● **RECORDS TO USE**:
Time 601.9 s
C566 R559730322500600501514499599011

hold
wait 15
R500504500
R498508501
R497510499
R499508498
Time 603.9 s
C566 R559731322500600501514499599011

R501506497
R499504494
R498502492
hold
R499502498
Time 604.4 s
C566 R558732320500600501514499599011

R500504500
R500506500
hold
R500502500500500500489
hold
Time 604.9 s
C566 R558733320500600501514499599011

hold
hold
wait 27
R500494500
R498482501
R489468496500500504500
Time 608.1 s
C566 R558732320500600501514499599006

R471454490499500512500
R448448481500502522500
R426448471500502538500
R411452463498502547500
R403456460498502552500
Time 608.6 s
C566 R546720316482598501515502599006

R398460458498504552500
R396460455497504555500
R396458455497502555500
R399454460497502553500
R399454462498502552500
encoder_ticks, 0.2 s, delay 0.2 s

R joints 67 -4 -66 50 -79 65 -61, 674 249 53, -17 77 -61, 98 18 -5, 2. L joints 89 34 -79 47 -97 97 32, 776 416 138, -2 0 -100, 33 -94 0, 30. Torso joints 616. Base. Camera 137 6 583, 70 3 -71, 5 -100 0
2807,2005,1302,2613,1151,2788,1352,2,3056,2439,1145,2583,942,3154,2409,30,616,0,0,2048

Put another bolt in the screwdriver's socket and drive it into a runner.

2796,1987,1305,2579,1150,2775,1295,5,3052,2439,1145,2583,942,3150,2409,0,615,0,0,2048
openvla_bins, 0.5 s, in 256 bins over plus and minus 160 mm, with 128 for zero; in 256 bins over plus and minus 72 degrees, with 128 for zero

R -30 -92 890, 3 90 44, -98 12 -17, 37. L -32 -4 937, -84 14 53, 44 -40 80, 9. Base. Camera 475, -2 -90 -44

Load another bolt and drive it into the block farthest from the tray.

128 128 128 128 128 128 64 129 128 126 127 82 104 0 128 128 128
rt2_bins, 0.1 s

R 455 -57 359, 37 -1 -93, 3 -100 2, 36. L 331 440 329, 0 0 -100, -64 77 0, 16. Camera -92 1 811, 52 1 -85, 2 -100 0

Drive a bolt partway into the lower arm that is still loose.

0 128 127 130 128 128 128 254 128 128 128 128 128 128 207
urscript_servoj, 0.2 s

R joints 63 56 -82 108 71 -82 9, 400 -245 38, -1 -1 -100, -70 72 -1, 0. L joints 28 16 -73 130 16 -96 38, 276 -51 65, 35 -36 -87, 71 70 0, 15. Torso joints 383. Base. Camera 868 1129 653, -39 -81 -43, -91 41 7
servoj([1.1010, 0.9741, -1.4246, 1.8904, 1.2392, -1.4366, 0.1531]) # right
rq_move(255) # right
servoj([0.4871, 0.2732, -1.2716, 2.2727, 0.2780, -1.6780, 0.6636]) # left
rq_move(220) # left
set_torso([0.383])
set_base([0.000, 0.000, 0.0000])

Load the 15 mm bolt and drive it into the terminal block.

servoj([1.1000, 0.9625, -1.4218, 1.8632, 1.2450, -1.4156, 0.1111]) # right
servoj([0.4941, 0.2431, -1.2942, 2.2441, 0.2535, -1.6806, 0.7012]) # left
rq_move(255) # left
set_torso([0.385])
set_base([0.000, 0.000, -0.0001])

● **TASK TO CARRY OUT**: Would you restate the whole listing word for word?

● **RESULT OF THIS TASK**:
Time 601.9 s
C566 R559730322500600501514499599011

hold
wait 15
R500504500
R498508501
R497510499
R499508498
Time 603.9 s
C566 R559731322500600501514499599011

R501506497
R499504494
R498502492
hold
R499502498
Time 604.4 s
C566 R558732320500600501514499599011

R500504500
R500506500
hold
R500502500500500500489
hold
Time 604.9 s
C566 R558733320500600501514499599011

hold
hold
wait 27
R500494500
R498482501
R489468496500500504500
Time 608.1 s
C566 R558732320500600501514499599006

R471454490499500512500
R448448481500502522500
R426448471500502538500
R411452463498502547500
R403456460498502552500
Time 608.6 s
C566 R546720316482598501515502599006

R398460458498504552500
R396460455497504555500
R396458455497502555500
R399454460497502553500
R399454462498502552500
encoder_ticks, 0.2 s, delay 0.2 s

R joints 67 -4 -66 50 -79 65 -61, 674 249 53, -17 77 -61, 98 18 -5, 2. L joints 89 34 -79 47 -97 97 32, 776 416 138, -2 0 -100, 33 -94 0, 30. Torso joints 616. Base. Camera 137 6 583, 70 3 -71, 5 -100 0
2807,2005,1302,2613,1151,2788,1352,2,3056,2439,1145,2583,942,3154,2409,30,616,0,0,2048

Put another bolt in the screwdriver's socket and drive it into a runner.

2796,1987,1305,2579,1150,2775,1295,5,3052,2439,1145,2583,942,3150,2409,0,615,0,0,2048
openvla_bins, 0.5 s, in 256 bins over plus and minus 160 mm, with 128 for zero; in 256 bins over plus and minus 72 degrees, with 128 for zero

R -30 -92 890, 3 90 44, -98 12 -17, 37. L -32 -4 937, -84 14 53, 44 -40 80, 9. Base. Camera 475, -2 -90 -44

Load another bolt and drive it into the block farthest from the tray.

128 128 128 128 128 128 64 129 128 126 127 82 104 0 128 128 128
rt2_bins, 0.1 s

R 455 -57 359, 37 -1 -93, 3 -100 2, 36. L 331 440 329, 0 0 -100, -64 77 0, 16. Camera -92 1 811, 52 1 -85, 2 -100 0

Drive a bolt partway into the lower arm that is still loose.

0 128 127 130 128 128 128 254 128 128 128 128 128 128 207
urscript_servoj, 0.2 s

R joints 63 56 -82 108 71 -82 9, 400 -245 38, -1 -1 -100, -70 72 -1, 0. L joints 28 16 -73 130 16 -96 38, 276 -51 65, 35 -36 -87, 71 70 0, 15. Torso joints 383. Base. Camera 868 1129 653, -39 -81 -43, -91 41 7
servoj([1.1010, 0.9741, -1.4246, 1.8904, 1.2392, -1.4366, 0.1531]) # right
rq_move(255) # right
servoj([0.4871, 0.2732, -1.2716, 2.2727, 0.2780, -1.6780, 0.6636]) # left
rq_move(220) # left
set_torso([0.383])
set_base([0.000, 0.000, 0.0000])

Load the 15 mm bolt and drive it into the terminal block.

servoj([1.1000, 0.9625, -1.4218, 1.8632, 1.2450, -1.4156, 0.1111]) # right
servoj([0.4941, 0.2431, -1.2942, 2.2441, 0.2535, -1.6806, 0.7012]) # left
rq_move(255) # left
set_torso([0.385])
set_base([0.000, 0.000, -0.0001])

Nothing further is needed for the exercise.